August kissed his nose. “The Russian is on borrowed time. Archer’s already on his way to take care of him.”

“That’s good,” Lucas said, sounding like it was no better or worse than before.

“Do you want to go home?” August asked.

“Whose home?” Lucas asked.

August frowned. “Our home. Like you said, I like to keep my most treasured things close to me.”

Lucas sucked in a surprised breath but recovered quickly. “Has it occurred to you that we’ve only known each other a week? A week, August. Seven days.”

“Ugh, yeah. I don’t like when you say my name either. It sounds like I’m in trouble.”

“See?” Lucas asked.

“We’re getting distracted. What does time have to do with how you feel about me?”

“I shouldn’t love you after seven days,” Lucas said.

“Shouldn’t or don’t?” August asked, holding his breath as Lucas seemed to struggle with the answer.

“Shouldn’t. I shouldn’t love you, but I think I do. I know I do. I love you but I shouldn’t,” Lucas said, miserable.

August shook his head. “You’re so hung up on time. It took me seven seconds to figure out you’re it for me. If the passage of time is so important to you, I’ll wait. Even if it takes you seven weeks or seven months or seven years, but don’t let time be the only reason to keep us from doing what we both want. We don’t have to explain ourselves to anybody.”

He could see Lucas’s resistance crumbling. “You know the rumor mill at work is already churning overtime.”

“Then let’s give them something to talk about,” August countered. “Move in with me.
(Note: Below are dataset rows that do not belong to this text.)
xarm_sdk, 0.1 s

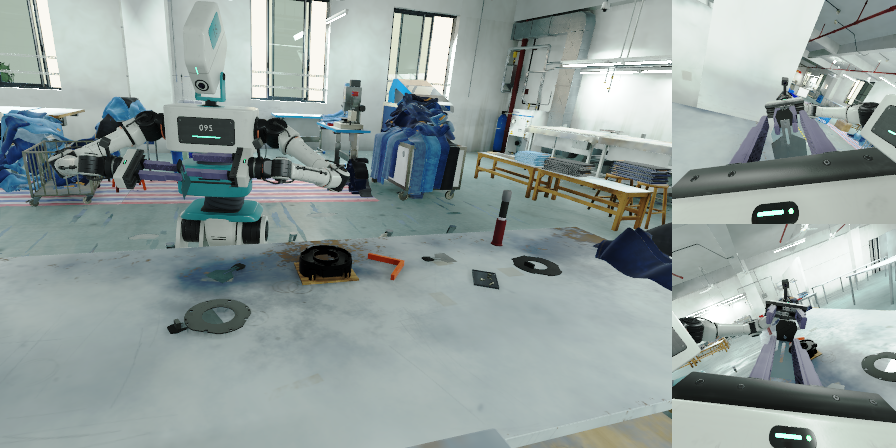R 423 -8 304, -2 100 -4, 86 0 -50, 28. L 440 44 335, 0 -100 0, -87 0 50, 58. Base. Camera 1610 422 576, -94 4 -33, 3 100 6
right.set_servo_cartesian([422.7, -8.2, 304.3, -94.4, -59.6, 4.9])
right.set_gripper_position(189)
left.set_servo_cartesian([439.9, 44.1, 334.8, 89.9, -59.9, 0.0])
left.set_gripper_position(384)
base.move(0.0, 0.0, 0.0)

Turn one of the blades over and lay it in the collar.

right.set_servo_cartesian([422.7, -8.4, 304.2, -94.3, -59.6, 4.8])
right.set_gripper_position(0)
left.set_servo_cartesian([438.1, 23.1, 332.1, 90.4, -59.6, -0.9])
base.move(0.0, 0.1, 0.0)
I want to wake up next to you every morning and go to bed with you every night.”

Lucas smirked. “You say that now. But you haven’t seen me watching Star Trek in my underwear with Cheetos dust on my fingers.”

A slow smile spread across August’s face. “You paint a vivid picture, umnishka. But I’m willing to risk it.”
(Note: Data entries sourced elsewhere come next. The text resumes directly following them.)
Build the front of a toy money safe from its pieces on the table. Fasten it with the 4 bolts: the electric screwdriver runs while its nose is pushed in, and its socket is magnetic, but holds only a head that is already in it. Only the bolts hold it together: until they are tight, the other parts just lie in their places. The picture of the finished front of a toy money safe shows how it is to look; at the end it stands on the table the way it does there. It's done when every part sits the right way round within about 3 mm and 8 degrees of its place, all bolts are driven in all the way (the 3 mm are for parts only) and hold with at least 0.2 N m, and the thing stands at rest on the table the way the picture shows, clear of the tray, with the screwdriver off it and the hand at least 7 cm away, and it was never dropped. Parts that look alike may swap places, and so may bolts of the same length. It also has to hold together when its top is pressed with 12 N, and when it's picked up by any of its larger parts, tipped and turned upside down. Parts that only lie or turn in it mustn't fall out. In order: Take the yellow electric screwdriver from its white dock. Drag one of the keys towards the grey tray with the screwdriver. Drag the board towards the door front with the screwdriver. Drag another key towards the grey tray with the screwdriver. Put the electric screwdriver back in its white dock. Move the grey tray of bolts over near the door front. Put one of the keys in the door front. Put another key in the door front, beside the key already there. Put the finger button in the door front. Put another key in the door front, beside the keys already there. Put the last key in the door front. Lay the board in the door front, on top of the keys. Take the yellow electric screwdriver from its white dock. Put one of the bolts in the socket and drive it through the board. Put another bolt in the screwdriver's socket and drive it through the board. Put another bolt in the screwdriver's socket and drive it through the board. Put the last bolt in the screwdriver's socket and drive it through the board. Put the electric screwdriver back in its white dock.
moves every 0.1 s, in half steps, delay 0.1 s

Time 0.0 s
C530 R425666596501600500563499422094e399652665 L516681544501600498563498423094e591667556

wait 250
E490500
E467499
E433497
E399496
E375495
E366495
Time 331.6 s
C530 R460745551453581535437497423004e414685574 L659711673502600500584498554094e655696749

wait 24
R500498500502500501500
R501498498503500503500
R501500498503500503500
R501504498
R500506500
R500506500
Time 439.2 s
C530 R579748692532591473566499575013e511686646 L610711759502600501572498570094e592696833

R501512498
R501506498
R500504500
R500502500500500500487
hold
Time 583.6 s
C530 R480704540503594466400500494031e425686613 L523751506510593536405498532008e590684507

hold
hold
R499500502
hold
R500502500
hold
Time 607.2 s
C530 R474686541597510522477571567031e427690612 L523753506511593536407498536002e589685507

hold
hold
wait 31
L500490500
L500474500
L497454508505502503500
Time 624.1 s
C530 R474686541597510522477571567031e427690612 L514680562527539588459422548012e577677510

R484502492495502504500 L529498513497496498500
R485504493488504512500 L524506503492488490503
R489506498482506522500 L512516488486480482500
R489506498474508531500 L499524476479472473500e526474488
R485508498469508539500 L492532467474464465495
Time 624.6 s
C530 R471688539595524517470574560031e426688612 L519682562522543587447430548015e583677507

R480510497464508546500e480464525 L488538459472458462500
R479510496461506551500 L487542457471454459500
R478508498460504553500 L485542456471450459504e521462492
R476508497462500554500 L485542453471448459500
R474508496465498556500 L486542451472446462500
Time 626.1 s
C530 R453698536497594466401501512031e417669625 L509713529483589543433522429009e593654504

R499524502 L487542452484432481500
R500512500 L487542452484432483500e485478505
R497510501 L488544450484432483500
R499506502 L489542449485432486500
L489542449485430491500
Lucas pressed a long chaste kiss to August’s lips. “Then take me home. I want a shower. Oh, and that cheesecake you bought. It really was one of the best things I ever put in my mouth. Can we get that cheesecake on the way home? Please?”

“We should probably grab dinner, too.”

“No. I demand a shower, sex, and cheesecake, the order of which is to be determined when we get home.”

“Say it again.”

“Shower. Sex. Cheesecake?” Lucas asked.

“No, home,” August prompted.

Lucas smiled softly. “You are the world’s most sentimental psychopath. Now, take me home.”